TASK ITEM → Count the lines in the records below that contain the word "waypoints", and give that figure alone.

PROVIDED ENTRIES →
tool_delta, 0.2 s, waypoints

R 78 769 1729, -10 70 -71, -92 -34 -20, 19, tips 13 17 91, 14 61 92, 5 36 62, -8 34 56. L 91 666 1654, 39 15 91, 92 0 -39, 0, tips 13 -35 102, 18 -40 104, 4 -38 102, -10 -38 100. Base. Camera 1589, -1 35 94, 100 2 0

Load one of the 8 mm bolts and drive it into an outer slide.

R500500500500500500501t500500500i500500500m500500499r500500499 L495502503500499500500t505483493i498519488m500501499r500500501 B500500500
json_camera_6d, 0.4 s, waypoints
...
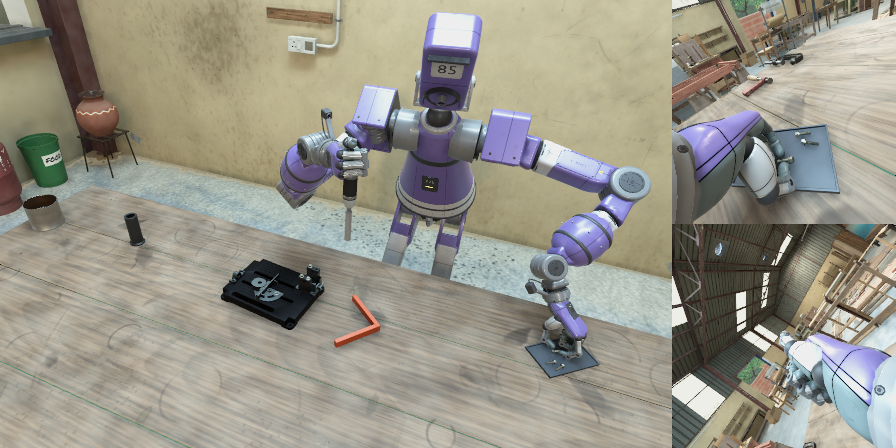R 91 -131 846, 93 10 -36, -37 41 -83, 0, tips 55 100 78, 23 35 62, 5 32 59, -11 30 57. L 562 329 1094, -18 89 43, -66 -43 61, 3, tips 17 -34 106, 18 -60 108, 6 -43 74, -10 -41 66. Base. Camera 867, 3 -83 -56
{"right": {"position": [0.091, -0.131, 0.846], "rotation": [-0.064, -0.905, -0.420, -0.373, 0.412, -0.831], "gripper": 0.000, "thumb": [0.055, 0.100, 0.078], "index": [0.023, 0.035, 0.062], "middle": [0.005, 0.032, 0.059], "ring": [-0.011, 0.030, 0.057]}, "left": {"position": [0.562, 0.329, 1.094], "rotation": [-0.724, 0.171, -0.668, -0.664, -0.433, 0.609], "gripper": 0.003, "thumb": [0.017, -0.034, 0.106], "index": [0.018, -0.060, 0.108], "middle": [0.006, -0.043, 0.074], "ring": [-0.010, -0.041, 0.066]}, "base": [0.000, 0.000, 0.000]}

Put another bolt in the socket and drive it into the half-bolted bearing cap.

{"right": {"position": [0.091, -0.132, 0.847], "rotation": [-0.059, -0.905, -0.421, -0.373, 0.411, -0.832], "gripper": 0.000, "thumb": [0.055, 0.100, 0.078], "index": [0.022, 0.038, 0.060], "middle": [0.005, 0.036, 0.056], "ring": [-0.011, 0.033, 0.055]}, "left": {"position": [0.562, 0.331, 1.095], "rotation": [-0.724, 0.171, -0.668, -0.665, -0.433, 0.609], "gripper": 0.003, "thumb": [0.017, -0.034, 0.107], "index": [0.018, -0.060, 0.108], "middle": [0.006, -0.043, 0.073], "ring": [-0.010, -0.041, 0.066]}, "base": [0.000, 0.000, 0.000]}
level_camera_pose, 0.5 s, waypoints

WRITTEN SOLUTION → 3